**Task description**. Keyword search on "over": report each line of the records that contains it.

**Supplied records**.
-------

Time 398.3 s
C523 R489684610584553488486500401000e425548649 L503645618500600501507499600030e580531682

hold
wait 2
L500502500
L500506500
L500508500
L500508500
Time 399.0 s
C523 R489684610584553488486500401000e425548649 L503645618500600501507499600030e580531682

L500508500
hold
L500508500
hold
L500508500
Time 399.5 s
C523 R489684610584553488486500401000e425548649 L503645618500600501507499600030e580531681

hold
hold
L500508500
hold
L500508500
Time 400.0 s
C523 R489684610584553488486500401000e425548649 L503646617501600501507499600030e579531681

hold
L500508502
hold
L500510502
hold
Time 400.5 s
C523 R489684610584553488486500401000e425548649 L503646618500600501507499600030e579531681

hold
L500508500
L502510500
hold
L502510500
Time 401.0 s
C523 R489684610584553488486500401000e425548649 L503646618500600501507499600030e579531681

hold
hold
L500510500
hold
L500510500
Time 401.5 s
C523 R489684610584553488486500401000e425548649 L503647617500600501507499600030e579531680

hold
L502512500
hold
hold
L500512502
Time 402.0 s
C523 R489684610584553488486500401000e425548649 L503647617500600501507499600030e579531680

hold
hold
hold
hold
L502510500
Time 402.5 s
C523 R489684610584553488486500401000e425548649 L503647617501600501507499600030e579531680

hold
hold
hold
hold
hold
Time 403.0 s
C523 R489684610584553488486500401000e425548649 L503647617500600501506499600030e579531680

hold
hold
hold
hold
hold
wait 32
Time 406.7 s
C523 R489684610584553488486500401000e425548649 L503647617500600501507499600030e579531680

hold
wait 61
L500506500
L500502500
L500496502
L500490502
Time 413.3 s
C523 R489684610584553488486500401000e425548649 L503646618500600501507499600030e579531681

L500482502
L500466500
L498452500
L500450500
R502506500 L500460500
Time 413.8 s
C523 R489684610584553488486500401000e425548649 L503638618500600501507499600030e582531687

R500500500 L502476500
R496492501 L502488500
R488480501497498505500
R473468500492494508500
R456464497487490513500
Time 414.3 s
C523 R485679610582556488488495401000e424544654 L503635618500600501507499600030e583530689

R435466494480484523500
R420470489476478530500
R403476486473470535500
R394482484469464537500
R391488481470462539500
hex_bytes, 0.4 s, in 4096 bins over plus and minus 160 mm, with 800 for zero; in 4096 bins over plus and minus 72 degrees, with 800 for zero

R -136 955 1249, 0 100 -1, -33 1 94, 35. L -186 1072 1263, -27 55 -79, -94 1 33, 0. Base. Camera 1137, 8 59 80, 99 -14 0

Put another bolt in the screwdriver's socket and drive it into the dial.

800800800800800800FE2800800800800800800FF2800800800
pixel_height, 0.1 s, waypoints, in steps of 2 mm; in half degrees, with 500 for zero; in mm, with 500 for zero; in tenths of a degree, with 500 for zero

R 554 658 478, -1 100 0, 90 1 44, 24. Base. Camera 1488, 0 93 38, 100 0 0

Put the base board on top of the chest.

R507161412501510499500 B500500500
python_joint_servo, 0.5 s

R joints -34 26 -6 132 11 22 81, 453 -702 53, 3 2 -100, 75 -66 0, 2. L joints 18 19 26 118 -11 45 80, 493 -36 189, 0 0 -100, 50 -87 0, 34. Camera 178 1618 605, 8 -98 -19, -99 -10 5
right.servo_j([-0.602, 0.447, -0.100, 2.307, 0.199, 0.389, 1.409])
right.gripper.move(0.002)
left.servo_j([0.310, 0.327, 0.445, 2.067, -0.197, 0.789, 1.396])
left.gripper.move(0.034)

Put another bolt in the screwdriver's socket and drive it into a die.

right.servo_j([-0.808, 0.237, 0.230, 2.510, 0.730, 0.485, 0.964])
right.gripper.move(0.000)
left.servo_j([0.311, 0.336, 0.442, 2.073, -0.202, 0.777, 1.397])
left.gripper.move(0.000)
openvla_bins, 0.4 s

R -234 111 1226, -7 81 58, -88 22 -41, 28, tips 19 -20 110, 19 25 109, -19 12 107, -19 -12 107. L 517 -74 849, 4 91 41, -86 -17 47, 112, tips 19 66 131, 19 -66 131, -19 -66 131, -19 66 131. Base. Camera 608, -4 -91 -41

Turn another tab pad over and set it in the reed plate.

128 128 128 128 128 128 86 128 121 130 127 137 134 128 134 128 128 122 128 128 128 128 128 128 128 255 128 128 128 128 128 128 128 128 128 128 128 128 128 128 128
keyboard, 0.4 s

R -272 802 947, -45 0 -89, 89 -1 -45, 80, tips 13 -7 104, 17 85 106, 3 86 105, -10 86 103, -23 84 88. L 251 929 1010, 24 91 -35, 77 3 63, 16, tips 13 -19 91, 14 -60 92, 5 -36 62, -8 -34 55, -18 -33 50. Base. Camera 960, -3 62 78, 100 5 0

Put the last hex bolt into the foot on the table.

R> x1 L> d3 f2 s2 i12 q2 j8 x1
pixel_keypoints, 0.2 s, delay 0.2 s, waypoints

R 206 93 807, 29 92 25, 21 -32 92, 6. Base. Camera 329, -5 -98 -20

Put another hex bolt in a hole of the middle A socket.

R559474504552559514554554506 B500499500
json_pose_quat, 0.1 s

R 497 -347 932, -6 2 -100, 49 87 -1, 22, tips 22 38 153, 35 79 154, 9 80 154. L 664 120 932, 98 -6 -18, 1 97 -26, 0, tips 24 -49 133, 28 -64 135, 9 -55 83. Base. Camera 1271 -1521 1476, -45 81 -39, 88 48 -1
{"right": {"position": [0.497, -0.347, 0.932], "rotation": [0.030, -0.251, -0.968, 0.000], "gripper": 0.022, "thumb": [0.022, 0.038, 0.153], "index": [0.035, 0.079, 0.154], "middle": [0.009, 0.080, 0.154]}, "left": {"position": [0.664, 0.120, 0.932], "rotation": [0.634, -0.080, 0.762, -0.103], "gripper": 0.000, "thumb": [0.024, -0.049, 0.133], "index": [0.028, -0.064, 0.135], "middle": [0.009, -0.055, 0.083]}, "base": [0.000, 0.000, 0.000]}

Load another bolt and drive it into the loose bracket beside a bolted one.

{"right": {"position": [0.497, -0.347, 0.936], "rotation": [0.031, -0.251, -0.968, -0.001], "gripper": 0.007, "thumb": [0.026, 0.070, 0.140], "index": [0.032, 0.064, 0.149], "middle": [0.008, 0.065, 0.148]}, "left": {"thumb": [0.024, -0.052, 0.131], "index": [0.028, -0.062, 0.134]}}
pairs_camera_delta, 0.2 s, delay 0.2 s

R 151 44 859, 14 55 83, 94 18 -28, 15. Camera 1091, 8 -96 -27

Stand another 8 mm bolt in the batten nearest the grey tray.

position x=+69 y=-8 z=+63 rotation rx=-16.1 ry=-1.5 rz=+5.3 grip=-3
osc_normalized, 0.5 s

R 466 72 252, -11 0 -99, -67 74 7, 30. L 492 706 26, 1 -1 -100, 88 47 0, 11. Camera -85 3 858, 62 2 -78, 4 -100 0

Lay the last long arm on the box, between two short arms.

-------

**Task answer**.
hex_bytes, 0.4 s, in 4096 bins over plus and minus 160 mm, with 800 for zero; in 4096 bins over plus and minus 72 degrees, with 800 for zero
Turn another tab pad over and set it in the reed plate.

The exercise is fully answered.